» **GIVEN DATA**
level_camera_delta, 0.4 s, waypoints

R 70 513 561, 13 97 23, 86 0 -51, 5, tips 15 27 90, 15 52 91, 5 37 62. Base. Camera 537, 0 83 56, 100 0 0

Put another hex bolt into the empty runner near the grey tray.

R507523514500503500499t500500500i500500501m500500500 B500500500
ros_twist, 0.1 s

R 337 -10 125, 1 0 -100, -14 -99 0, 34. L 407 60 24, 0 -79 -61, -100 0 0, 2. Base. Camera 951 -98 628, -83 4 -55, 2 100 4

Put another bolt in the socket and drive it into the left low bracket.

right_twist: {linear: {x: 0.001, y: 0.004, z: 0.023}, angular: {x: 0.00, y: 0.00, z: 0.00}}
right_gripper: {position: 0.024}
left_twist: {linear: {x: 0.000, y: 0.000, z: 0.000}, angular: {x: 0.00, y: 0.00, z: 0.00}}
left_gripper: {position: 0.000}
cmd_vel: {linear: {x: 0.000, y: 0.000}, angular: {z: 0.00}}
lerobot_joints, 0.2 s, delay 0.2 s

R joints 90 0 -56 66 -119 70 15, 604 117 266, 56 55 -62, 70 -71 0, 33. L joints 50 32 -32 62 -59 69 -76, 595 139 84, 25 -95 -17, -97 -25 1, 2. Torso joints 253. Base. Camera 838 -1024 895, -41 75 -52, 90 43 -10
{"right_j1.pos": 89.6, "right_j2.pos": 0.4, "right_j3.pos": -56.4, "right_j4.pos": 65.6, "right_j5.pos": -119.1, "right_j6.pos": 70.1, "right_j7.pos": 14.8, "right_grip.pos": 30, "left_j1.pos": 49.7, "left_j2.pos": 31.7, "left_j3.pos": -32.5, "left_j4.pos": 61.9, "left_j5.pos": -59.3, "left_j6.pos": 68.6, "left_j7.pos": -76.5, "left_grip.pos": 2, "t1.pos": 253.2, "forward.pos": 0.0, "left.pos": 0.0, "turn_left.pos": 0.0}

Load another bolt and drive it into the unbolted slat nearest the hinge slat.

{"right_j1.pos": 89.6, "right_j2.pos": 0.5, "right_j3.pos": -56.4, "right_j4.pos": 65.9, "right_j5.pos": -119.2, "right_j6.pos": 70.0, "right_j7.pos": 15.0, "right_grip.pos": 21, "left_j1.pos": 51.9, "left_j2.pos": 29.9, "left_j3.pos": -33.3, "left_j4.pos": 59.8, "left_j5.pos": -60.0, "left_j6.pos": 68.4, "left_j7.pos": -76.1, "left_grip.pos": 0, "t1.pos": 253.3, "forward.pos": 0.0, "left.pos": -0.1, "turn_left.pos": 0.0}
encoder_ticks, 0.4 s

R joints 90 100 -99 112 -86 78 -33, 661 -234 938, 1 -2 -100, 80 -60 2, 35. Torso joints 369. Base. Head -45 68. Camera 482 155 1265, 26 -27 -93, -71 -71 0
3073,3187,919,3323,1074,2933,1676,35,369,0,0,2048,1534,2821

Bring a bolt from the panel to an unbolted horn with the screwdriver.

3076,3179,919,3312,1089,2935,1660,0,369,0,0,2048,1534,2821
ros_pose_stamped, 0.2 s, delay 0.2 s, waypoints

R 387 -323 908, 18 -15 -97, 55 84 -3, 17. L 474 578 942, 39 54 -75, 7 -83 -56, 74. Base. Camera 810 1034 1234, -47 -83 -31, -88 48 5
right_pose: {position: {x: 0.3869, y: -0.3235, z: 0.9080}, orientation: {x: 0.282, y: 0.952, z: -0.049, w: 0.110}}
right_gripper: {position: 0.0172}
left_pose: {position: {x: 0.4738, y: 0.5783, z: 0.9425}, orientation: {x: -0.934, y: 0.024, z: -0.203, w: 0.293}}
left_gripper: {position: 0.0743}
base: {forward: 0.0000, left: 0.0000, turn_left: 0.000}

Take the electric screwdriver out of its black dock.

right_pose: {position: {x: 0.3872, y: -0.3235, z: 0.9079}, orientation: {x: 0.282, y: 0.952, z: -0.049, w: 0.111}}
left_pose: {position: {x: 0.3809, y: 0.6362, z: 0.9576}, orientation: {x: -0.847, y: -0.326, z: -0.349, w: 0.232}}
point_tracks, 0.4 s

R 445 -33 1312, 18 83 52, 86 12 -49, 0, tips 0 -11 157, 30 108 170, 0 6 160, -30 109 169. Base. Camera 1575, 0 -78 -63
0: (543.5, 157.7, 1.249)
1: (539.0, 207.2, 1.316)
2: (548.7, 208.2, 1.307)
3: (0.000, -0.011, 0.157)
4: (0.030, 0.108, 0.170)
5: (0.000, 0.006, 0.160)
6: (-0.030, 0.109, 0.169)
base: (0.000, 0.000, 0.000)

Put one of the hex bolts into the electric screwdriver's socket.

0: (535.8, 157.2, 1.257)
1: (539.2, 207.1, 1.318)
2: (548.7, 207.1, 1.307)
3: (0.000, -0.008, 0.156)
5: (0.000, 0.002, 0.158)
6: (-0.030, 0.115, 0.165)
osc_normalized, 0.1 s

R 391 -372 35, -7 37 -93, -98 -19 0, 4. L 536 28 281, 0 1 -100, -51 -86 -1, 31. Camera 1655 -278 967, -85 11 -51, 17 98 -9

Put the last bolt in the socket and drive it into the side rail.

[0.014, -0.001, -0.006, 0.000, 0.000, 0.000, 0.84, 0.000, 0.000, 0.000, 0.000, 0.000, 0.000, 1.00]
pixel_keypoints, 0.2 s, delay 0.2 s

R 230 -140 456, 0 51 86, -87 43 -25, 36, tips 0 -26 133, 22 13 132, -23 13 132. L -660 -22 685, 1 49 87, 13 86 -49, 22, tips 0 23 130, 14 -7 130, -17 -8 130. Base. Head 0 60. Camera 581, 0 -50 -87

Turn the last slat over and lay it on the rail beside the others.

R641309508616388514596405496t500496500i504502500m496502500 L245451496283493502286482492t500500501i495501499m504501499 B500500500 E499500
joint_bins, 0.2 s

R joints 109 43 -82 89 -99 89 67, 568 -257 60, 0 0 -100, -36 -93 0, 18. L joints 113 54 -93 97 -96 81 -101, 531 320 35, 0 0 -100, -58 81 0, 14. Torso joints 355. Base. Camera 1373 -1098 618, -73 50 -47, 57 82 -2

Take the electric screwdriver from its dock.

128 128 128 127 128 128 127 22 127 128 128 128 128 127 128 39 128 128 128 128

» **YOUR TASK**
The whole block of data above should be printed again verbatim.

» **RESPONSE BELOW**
level_camera_delta, 0.4 s, waypoints

R 70 513 561, 13 97 23, 86 0 -51, 5, tips 15 27 90, 15 52 91, 5 37 62. Base. Camera 537, 0 83 56, 100 0 0

Put another hex bolt into the empty runner near the grey tray.

R507523514500503500499t500500500i500500501m500500500 B500500500
ros_twist, 0.1 s

R 337 -10 125, 1 0 -100, -14 -99 0, 34. L 407 60 24, 0 -79 -61, -100 0 0, 2. Base. Camera 951 -98 628, -83 4 -55, 2 100 4

Put another bolt in the socket and drive it into the left low bracket.

right_twist: {linear: {x: 0.001, y: 0.004, z: 0.023}, angular: {x: 0.00, y: 0.00, z: 0.00}}
right_gripper: {position: 0.024}
left_twist: {linear: {x: 0.000, y: 0.000, z: 0.000}, angular: {x: 0.00, y: 0.00, z: 0.00}}
left_gripper: {position: 0.000}
cmd_vel: {linear: {x: 0.000, y: 0.000}, angular: {z: 0.00}}
lerobot_joints, 0.2 s, delay 0.2 s

R joints 90 0 -56 66 -119 70 15, 604 117 266, 56 55 -62, 70 -71 0, 33. L joints 50 32 -32 62 -59 69 -76, 595 139 84, 25 -95 -17, -97 -25 1, 2. Torso joints 253. Base. Camera 838 -1024 895, -41 75 -52, 90 43 -10
{"right_j1.pos": 89.6, "right_j2.pos": 0.4, "right_j3.pos": -56.4, "right_j4.pos": 65.6, "right_j5.pos": -119.1, "right_j6.pos": 70.1, "right_j7.pos": 14.8, "right_grip.pos": 30, "left_j1.pos": 49.7, "left_j2.pos": 31.7, "left_j3.pos": -32.5, "left_j4.pos": 61.9, "left_j5.pos": -59.3, "left_j6.pos": 68.6, "left_j7.pos": -76.5, "left_grip.pos": 2, "t1.pos": 253.2, "forward.pos": 0.0, "left.pos": 0.0, "turn_left.pos": 0.0}

Load another bolt and drive it into the unbolted slat nearest the hinge slat.

{"right_j1.pos": 89.6, "right_j2.pos": 0.5, "right_j3.pos": -56.4, "right_j4.pos": 65.9, "right_j5.pos": -119.2, "right_j6.pos": 70.0, "right_j7.pos": 15.0, "right_grip.pos": 21, "left_j1.pos": 51.9, "left_j2.pos": 29.9, "left_j3.pos": -33.3, "left_j4.pos": 59.8, "left_j5.pos": -60.0, "left_j6.pos": 68.4, "left_j7.pos": -76.1, "left_grip.pos": 0, "t1.pos": 253.3, "forward.pos": 0.0, "left.pos": -0.1, "turn_left.pos": 0.0}
encoder_ticks, 0.4 s

R joints 90 100 -99 112 -86 78 -33, 661 -234 938, 1 -2 -100, 80 -60 2, 35. Torso joints 369. Base. Head -45 68. Camera 482 155 1265, 26 -27 -93, -71 -71 0
3073,3187,919,3323,1074,2933,1676,35,369,0,0,2048,1534,2821

Bring a bolt from the panel to an unbolted horn with the screwdriver.

3076,3179,919,3312,1089,2935,1660,0,369,0,0,2048,1534,2821
ros_pose_stamped, 0.2 s, delay 0.2 s, waypoints

R 387 -323 908, 18 -15 -97, 55 84 -3, 17. L 474 578 942, 39 54 -75, 7 -83 -56, 74. Base. Camera 810 1034 1234, -47 -83 -31, -88 48 5
right_pose: {position: {x: 0.3869, y: -0.3235, z: 0.9080}, orientation: {x: 0.282, y: 0.952, z: -0.049, w: 0.110}}
right_gripper: {position: 0.0172}
left_pose: {position: {x: 0.4738, y: 0.5783, z: 0.9425}, orientation: {x: -0.934, y: 0.024, z: -0.203, w: 0.293}}
left_gripper: {position: 0.0743}
base: {forward: 0.0000, left: 0.0000, turn_left: 0.000}

Take the electric screwdriver out of its black dock.

right_pose: {position: {x: 0.3872, y: -0.3235, z: 0.9079}, orientation: {x: 0.282, y: 0.952, z: -0.049, w: 0.111}}
left_pose: {position: {x: 0.3809, y: 0.6362, z: 0.9576}, orientation: {x: -0.847, y: -0.326, z: -0.349, w: 0.232}}
point_tracks, 0.4 s

R 445 -33 1312, 18 83 52, 86 12 -49, 0, tips 0 -11 157, 30 108 170, 0 6 160, -30 109 169. Base. Camera 1575, 0 -78 -63
0: (543.5, 157.7, 1.249)
1: (539.0, 207.2, 1.316)
2: (548.7, 208.2, 1.307)
3: (0.000, -0.011, 0.157)
4: (0.030, 0.108, 0.170)
5: (0.000, 0.006, 0.160)
6: (-0.030, 0.109, 0.169)
base: (0.000, 0.000, 0.000)

Put one of the hex bolts into the electric screwdriver's socket.

0: (535.8, 157.2, 1.257)
1: (539.2, 207.1, 1.318)
2: (548.7, 207.1, 1.307)
3: (0.000, -0.008, 0.156)
5: (0.000, 0.002, 0.158)
6: (-0.030, 0.115, 0.165)
osc_normalized, 0.1 s

R 391 -372 35, -7 37 -93, -98 -19 0, 4. L 536 28 281, 0 1 -100, -51 -86 -1, 31. Camera 1655 -278 967, -85 11 -51, 17 98 -9

Put the last bolt in the socket and drive it into the side rail.

[0.014, -0.001, -0.006, 0.000, 0.000, 0.000, 0.84, 0.000, 0.000, 0.000, 0.000, 0.000, 0.000, 1.00]
pixel_keypoints, 0.2 s, delay 0.2 s

R 230 -140 456, 0 51 86, -87 43 -25, 36, tips 0 -26 133, 22 13 132, -23 13 132. L -660 -22 685, 1 49 87, 13 86 -49, 22, tips 0 23 130, 14 -7 130, -17 -8 130. Base. Head 0 60. Camera 581, 0 -50 -87

Turn the last slat over and lay it on the rail beside the others.

R641309508616388514596405496t500496500i504502500m496502500 L245451496283493502286482492t500500501i495501499m504501499 B500500500 E499500
joint_bins, 0.2 s

R joints 109 43 -82 89 -99 89 67, 568 -257 60, 0 0 -100, -36 -93 0, 18. L joints 113 54 -93 97 -96 81 -101, 531 320 35, 0 0 -100, -58 81 0, 14. Torso joints 355. Base. Camera 1373 -1098 618, -73 50 -47, 57 82 -2

Take the electric screwdriver from its dock.

128 128 128 127 128 128 127 22 127 128 128 128 128 127 128 39 128 128 128 128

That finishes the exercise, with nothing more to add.